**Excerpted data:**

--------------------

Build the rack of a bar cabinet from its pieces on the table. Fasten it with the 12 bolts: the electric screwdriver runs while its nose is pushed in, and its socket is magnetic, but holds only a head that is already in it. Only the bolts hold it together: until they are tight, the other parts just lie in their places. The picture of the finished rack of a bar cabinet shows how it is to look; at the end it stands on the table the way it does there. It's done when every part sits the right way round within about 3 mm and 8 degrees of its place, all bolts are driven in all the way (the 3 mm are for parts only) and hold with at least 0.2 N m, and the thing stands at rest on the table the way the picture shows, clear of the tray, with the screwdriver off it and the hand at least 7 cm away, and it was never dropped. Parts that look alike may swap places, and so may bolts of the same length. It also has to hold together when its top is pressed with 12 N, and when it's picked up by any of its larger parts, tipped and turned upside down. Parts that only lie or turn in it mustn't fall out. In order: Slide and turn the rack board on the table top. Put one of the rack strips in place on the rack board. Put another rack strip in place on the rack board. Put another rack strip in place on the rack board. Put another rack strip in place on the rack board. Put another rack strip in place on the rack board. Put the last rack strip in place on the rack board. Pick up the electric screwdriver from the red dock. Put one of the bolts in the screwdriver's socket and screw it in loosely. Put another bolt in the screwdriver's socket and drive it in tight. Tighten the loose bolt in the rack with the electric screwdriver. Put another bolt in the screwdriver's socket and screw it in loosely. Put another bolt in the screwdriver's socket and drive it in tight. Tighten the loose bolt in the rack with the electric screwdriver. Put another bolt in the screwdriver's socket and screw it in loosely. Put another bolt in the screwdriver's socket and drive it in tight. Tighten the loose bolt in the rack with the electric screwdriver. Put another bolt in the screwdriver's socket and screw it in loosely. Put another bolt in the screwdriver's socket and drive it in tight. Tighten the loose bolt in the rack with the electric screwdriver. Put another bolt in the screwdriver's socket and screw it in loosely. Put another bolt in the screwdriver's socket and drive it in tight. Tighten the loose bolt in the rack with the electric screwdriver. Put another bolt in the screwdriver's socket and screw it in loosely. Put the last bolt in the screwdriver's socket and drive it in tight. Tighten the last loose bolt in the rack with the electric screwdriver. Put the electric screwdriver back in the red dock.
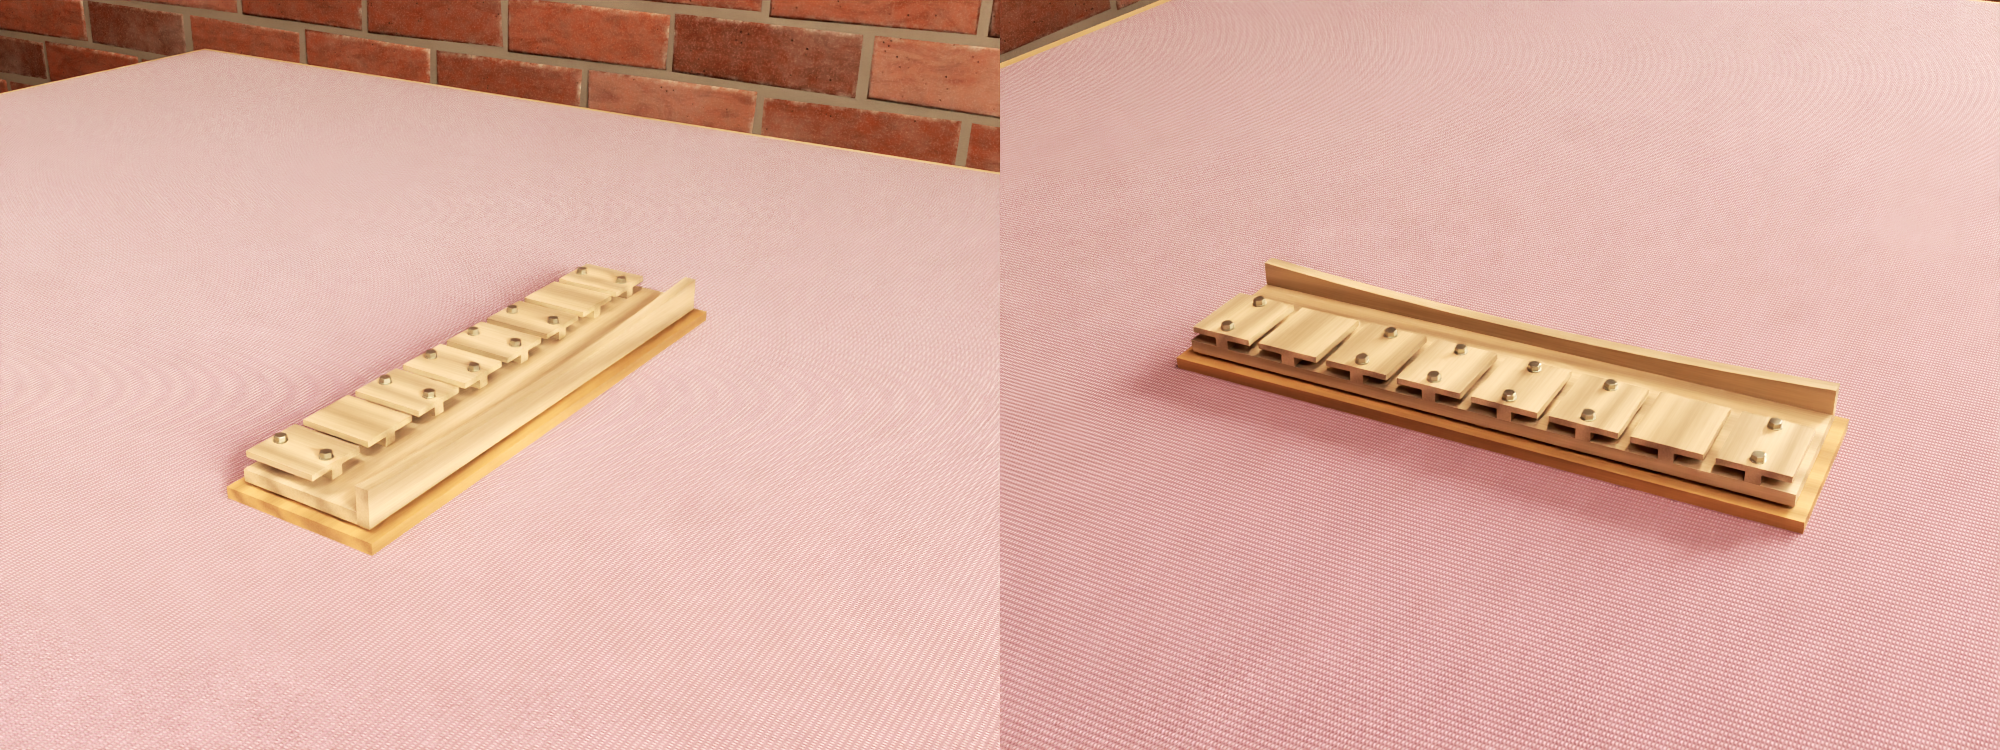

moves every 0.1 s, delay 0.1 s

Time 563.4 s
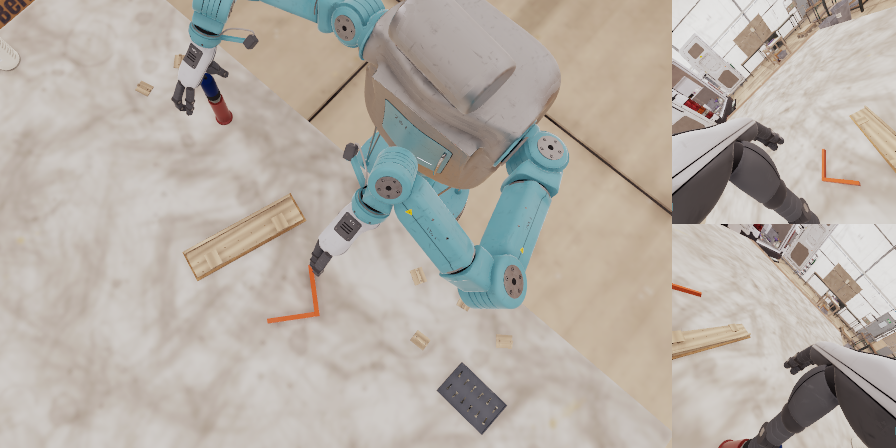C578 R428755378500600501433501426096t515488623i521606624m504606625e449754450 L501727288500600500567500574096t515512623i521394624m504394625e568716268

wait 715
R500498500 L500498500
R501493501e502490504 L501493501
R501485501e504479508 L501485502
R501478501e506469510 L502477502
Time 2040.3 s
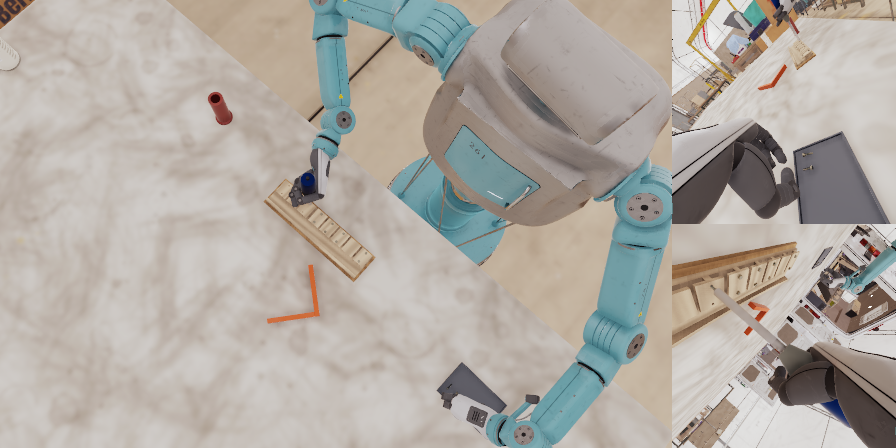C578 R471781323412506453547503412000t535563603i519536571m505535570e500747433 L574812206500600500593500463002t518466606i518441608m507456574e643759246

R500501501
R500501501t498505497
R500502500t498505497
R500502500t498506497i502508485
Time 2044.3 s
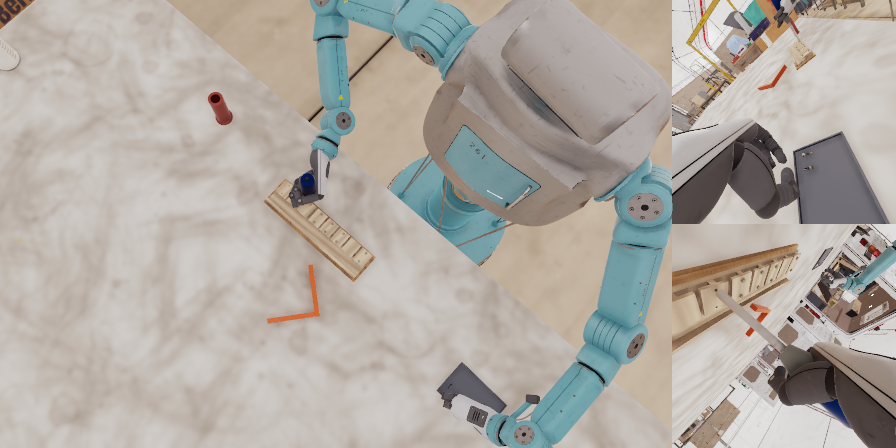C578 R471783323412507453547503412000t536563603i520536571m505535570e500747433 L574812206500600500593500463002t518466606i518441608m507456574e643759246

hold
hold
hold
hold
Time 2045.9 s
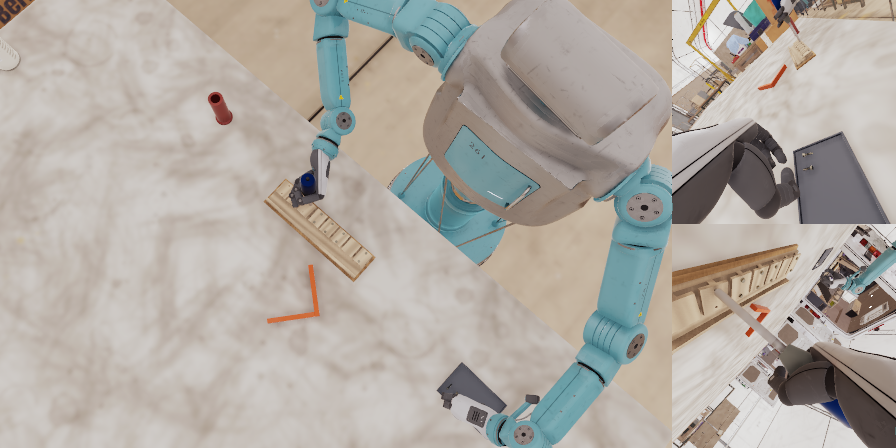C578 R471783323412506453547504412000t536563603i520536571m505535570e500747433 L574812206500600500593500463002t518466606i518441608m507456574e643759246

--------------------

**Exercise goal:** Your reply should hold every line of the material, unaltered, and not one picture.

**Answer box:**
Build the rack of a bar cabinet from its pieces on the table. Fasten it with the 12 bolts: the electric screwdriver runs while its nose is pushed in, and its socket is magnetic, but holds only a head that is already in it. Only the bolts hold it together: until they are tight, the other parts just lie in their places. The picture of the finished rack of a bar cabinet shows how it is to look; at the end it stands on the table the way it does there. It's done when every part sits the right way round within about 3 mm and 8 degrees of its place, all bolts are driven in all the way (the 3 mm are for parts only) and hold with at least 0.2 N m, and the thing stands at rest on the table the way the picture shows, clear of the tray, with the screwdriver off it and the hand at least 7 cm away, and it was never dropped. Parts that look alike may swap places, and so may bolts of the same length. It also has to hold together when its top is pressed with 12 N, and when it's picked up by any of its larger parts, tipped and turned upside down. Parts that only lie or turn in it mustn't fall out. In order: Slide and turn the rack board on the table top. Put one of the rack strips in place on the rack board. Put another rack strip in place on the rack board. Put another rack strip in place on the rack board. Put another rack strip in place on the rack board. Put another rack strip in place on the rack board. Put the last rack strip in place on the rack board. Pick up the electric screwdriver from the red dock. Put one of the bolts in the screwdriver's socket and screw it in loosely. Put another bolt in the screwdriver's socket and drive it in tight. Tighten the loose bolt in the rack with the electric screwdriver. Put another bolt in the screwdriver's socket and screw it in loosely. Put another bolt in the screwdriver's socket and drive it in tight. Tighten the loose bolt in the rack with the electric screwdriver. Put another bolt in the screwdriver's socket and screw it in loosely. Put another bolt in the screwdriver's socket and drive it in tight. Tighten the loose bolt in the rack with the electric screwdriver. Put another bolt in the screwdriver's socket and screw it in loosely. Put another bolt in the screwdriver's socket and drive it in tight. Tighten the loose bolt in the rack with the electric screwdriver. Put another bolt in the screwdriver's socket and screw it in loosely. Put another bolt in the screwdriver's socket and drive it in tight. Tighten the loose bolt in the rack with the electric screwdriver. Put another bolt in the screwdriver's socket and screw it in loosely. Put the last bolt in the screwdriver's socket and drive it in tight. Tighten the last loose bolt in the rack with the electric screwdriver. Put the electric screwdriver back in the red dock.

moves every 0.1 s, delay 0.1 s

Time 563.4 s
C578 R428755378500600501433501426096t515488623i521606624m504606625e449754450 L501727288500600500567500574096t515512623i521394624m504394625e568716268

wait 715
R500498500 L500498500
R501493501e502490504 L501493501
R501485501e504479508 L501485502
R501478501e506469510 L502477502
Time 2040.3 s
C578 R471781323412506453547503412000t535563603i519536571m505535570e500747433 L574812206500600500593500463002t518466606i518441608m507456574e643759246

R500501501
R500501501t498505497
R500502500t498505497
R500502500t498506497i502508485
Time 2044.3 s
C578 R471783323412507453547503412000t536563603i520536571m505535570e500747433 L574812206500600500593500463002t518466606i518441608m507456574e643759246

hold
hold
hold
hold
Time 2045.9 s
C578 R471783323412506453547504412000t536563603i520536571m505535570e500747433 L574812206500600500593500463002t518466606i518441608m507456574e643759246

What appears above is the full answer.